Drumlins - tightly compacted and rounded mounds of boulder clay and sand and gravel, formed by glacial drift 10,000-12,000 years ago - are one of the distinctive features of the Donegal Town area. Druimlín means a 'little ridge or back’ and is the term applied to these hillocks usually between 60 and 100 metres high, although some are a little higher.
Drumlins are a feature of the geography of the southern fringes of Ulster, where the province meets both Connacht and Leinster. This drumlin belt has been a barrier to communication since prehistoric times and has acted as a cultural barrier for most of that time, being in effect the physical boundary between the provinces. The drumlins around Donegal Bay are thus part of a chain which extends across Ireland from here to Strangford Lough on the County Down coast. The swarms of drumlins around Donegal Town - along the eastern shore of Donegal Bay down to Rossnowlagh, and westwards as far as Bruckless - are the dominant feature of the landscape; they dictate the pattern of roads and fields, even to the present day, while the rivers, like the Eske, the Drummenny and the Eany Water have to negotiate their way around them to flow into the Bay.
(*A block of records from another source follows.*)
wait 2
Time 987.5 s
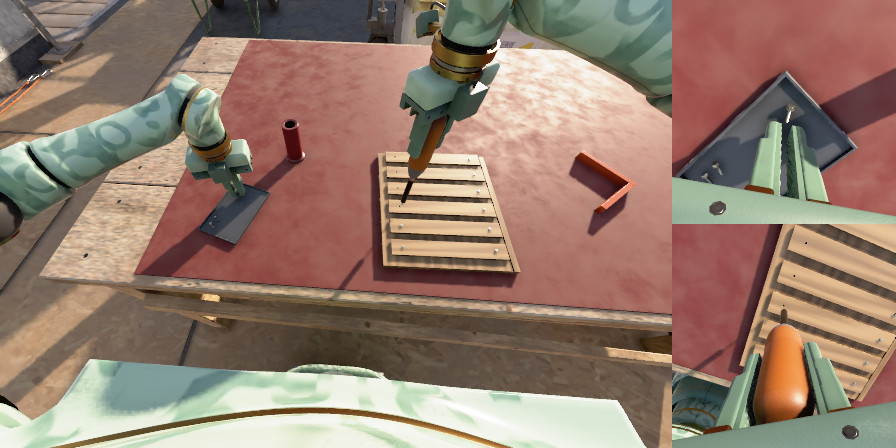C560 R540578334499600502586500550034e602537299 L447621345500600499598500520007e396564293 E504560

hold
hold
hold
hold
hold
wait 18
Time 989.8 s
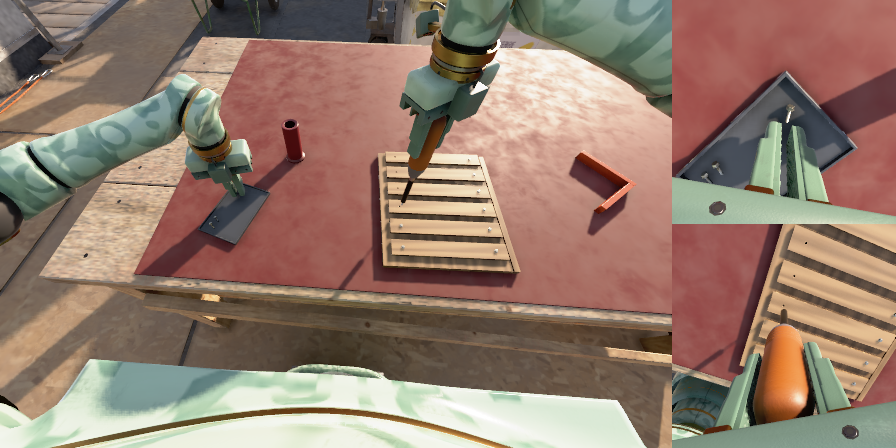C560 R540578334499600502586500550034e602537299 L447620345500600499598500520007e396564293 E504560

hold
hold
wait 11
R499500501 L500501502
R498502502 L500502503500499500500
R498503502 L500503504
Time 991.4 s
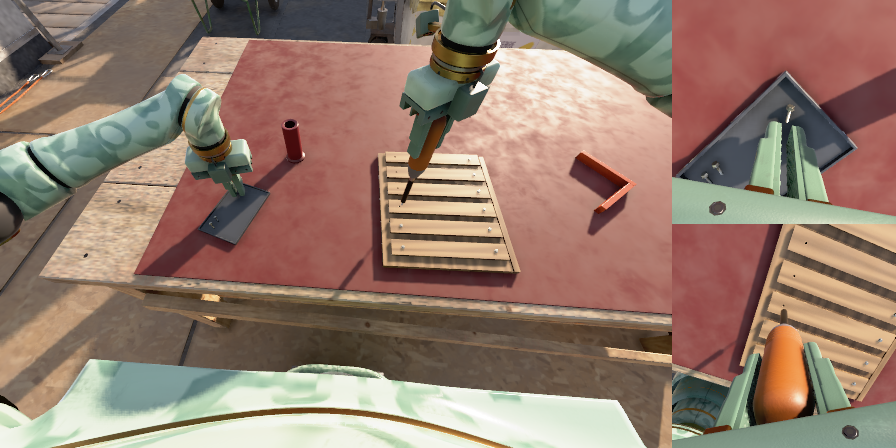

Some 8,000 years ago, around 6,000 BC, Ireland’s climate began to enter a colder and damper period, resulting in much of the country being waterlogged, lack of drainage being a feature of glaciated areas. Low lying land and forests became marshes, but did not become lakes. Instead the partly decomposing trees and other plants formed peat bogs. There are extensive areas of blanket bog in the Gleann Cholm Cille (Glencolumbkille) area, much of them protected by law as repositories of a unique ecology, home to insect, animal and plant life which evolved there and which are not to be found in more fertile areas. The Pettigo and Lough Derg area also has extensive blanket bogs, vital to the inhabitants of these and other similar areas, as they continue to provide valuable fuel for domestic fires. While saving the turf is not as vital as it was until recently, with the availability of alternatives and changing working patterns even in remote areas, it remains an important feature, a ritual even, of the year’s work, involving the entire community. The time to cut the turf is just when the bog has begun to dry out but before it dries out too much, leaving the sod hardened. This is usually in late April or May, but like many other things in Donegal, it depends on the weather.